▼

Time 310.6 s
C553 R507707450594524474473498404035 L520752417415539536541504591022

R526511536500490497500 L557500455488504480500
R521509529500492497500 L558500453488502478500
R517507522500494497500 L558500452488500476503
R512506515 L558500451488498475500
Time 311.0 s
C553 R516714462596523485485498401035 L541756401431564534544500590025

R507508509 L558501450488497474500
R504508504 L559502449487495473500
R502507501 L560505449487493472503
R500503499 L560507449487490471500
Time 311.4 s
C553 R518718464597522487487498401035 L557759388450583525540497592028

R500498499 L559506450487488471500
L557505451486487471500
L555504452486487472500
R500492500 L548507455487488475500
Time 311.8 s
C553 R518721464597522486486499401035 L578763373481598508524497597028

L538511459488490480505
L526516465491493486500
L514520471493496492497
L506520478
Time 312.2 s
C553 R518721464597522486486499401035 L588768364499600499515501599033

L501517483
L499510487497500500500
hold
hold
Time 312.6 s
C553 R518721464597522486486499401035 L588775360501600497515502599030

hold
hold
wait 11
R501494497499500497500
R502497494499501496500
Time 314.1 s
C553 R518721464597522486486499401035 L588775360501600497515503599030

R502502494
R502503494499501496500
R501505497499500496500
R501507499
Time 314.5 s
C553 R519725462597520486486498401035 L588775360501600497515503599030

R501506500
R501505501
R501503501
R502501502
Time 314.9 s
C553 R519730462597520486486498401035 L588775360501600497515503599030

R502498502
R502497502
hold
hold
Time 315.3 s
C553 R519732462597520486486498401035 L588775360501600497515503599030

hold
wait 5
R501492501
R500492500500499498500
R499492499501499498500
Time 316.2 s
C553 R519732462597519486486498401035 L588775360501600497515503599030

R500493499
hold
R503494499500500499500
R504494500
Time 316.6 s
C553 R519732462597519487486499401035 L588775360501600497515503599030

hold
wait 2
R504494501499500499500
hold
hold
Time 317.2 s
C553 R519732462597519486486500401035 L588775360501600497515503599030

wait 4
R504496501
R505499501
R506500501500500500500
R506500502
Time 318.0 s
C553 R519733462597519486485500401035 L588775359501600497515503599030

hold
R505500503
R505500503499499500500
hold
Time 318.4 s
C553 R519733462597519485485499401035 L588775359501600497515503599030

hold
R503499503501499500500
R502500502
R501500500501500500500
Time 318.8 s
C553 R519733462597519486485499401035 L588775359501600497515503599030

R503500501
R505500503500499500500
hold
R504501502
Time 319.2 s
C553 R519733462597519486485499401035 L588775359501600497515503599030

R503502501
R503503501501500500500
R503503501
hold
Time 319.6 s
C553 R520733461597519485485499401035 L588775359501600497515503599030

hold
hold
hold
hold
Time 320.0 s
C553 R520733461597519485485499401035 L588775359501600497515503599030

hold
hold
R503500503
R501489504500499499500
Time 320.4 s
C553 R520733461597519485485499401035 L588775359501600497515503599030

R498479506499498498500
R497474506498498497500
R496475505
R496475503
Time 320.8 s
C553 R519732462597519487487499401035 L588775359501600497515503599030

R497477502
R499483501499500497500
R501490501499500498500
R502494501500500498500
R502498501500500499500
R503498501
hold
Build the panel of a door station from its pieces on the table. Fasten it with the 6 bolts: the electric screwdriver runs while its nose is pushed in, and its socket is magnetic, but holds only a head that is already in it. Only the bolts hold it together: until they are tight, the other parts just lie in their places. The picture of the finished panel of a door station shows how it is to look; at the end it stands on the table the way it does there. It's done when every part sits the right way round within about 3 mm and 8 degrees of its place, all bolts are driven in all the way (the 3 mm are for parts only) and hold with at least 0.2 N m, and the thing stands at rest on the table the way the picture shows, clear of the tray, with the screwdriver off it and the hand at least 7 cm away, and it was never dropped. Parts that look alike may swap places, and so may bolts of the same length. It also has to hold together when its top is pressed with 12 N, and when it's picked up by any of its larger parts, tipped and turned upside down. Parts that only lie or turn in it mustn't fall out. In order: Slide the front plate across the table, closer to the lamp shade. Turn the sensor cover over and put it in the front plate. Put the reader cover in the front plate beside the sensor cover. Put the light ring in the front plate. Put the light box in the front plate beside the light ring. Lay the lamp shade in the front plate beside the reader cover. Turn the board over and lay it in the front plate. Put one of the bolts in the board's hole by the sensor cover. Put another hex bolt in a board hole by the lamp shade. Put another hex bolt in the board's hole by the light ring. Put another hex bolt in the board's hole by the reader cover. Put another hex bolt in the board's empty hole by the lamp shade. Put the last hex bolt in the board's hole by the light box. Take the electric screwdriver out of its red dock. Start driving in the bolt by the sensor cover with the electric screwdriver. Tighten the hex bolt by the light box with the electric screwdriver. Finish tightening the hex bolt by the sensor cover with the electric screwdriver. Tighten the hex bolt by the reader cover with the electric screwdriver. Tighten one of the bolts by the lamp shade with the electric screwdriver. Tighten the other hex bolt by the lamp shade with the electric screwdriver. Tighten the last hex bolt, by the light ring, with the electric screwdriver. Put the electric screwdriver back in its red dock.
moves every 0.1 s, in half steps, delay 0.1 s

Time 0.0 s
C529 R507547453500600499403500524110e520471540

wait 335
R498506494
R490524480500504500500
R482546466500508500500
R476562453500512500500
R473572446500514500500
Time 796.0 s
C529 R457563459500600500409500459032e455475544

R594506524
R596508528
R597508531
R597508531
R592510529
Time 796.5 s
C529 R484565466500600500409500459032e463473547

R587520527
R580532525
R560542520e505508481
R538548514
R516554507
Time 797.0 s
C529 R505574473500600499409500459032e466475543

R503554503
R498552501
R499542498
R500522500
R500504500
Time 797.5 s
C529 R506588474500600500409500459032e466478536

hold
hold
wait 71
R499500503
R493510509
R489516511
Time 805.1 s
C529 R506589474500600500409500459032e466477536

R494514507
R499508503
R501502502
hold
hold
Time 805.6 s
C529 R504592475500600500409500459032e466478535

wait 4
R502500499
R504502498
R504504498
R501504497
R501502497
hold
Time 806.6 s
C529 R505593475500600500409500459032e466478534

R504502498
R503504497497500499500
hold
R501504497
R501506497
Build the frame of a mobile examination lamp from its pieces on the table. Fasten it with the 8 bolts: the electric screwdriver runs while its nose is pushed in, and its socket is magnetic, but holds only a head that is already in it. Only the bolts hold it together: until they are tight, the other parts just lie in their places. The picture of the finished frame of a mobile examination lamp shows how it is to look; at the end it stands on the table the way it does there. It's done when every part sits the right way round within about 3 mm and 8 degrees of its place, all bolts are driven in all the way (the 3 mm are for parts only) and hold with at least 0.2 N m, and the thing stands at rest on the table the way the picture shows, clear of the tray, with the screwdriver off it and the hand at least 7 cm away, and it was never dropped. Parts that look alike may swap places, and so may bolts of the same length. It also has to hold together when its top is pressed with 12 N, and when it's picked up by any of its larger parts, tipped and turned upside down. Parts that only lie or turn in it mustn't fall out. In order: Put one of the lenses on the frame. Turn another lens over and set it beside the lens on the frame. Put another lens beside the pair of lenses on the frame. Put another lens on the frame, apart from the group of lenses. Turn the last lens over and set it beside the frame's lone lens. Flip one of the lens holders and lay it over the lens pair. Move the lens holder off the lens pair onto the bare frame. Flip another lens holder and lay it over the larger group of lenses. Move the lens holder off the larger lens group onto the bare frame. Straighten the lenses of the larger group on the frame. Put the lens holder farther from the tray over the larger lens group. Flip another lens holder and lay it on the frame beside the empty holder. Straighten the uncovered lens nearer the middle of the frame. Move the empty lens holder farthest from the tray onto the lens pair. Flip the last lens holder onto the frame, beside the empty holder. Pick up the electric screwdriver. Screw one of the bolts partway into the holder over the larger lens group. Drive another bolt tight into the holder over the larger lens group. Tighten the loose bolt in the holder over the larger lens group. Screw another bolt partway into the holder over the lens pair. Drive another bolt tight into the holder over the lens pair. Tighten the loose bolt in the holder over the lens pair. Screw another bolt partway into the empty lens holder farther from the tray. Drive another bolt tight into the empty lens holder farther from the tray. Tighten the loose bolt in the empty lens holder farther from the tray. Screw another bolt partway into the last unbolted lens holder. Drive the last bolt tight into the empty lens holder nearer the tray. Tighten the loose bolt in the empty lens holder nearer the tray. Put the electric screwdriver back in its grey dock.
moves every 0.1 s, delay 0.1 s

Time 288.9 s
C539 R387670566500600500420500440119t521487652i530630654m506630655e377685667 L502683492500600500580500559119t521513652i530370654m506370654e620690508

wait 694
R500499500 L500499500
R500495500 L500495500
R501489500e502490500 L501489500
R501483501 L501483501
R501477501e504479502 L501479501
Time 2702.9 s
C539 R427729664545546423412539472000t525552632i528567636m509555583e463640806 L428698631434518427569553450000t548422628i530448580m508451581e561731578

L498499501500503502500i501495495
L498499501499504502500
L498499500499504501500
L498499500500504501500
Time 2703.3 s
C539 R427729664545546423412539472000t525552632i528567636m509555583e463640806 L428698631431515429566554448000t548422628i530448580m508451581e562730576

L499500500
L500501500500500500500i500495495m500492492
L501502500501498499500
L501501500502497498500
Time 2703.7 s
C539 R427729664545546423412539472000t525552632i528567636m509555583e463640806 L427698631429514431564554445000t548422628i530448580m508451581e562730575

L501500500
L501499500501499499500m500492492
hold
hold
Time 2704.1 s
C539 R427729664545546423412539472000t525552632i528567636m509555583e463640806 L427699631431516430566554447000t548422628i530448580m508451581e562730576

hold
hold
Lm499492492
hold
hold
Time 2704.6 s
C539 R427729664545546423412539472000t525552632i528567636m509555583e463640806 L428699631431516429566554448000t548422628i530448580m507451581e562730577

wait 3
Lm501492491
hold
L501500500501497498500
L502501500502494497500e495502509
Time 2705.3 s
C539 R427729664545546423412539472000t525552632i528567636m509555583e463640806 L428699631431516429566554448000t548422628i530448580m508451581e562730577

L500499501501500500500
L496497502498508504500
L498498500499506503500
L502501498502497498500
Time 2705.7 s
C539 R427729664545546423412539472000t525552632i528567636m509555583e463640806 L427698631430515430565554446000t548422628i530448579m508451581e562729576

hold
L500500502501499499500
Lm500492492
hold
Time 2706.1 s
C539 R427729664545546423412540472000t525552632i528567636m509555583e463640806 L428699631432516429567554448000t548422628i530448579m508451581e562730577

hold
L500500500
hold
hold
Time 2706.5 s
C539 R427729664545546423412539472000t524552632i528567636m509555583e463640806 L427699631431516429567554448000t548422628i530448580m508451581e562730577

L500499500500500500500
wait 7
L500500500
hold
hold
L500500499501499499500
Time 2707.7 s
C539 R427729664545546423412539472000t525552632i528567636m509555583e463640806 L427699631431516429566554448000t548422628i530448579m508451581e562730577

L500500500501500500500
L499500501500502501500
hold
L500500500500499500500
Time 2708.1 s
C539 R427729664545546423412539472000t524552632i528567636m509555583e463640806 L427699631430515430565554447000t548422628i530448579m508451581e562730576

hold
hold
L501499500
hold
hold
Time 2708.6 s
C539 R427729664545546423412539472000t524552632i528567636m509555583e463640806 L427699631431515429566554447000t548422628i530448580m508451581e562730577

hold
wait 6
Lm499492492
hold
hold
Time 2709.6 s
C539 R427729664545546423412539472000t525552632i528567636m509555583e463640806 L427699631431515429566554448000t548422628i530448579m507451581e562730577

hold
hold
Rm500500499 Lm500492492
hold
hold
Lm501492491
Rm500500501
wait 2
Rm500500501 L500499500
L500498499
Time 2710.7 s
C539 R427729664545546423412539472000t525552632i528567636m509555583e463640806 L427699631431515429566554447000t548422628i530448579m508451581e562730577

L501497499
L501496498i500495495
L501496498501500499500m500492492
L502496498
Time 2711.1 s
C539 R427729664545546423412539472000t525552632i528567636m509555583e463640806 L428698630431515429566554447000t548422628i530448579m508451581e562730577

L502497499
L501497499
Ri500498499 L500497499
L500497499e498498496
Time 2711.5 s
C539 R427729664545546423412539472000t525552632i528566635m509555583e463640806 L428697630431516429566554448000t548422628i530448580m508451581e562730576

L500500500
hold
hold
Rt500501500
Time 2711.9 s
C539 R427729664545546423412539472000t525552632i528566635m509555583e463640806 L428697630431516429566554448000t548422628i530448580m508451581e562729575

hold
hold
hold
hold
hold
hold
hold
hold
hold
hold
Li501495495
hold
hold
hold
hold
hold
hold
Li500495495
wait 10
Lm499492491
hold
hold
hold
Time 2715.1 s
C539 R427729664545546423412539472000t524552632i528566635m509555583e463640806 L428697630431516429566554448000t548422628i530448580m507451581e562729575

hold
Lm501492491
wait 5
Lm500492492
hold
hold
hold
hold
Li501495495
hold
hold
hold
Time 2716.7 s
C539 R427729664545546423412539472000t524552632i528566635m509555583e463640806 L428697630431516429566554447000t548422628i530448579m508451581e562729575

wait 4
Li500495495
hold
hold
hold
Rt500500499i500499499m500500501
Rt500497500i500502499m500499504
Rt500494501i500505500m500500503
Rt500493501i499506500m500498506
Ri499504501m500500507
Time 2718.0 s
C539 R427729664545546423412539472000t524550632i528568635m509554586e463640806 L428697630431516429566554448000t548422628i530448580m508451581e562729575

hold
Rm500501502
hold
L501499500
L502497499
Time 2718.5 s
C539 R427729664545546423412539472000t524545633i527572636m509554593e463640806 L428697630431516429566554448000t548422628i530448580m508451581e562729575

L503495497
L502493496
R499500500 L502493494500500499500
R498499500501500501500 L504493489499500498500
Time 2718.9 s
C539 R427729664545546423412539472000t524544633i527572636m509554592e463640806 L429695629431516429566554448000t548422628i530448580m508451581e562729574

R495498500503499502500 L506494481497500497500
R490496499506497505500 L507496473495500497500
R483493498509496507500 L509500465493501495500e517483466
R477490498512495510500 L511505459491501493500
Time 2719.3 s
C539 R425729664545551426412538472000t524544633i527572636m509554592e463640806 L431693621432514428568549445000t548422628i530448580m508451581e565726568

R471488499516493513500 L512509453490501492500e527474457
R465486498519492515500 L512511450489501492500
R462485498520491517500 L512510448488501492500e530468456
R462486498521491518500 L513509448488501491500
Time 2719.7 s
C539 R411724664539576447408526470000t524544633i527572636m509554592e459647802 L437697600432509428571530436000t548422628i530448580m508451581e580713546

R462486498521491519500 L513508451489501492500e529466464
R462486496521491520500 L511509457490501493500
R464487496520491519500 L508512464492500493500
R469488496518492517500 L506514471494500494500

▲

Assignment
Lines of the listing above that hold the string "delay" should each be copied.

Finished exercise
moves every 0.1 s, in half steps, delay 0.1 s
moves every 0.1 s, delay 0.1 s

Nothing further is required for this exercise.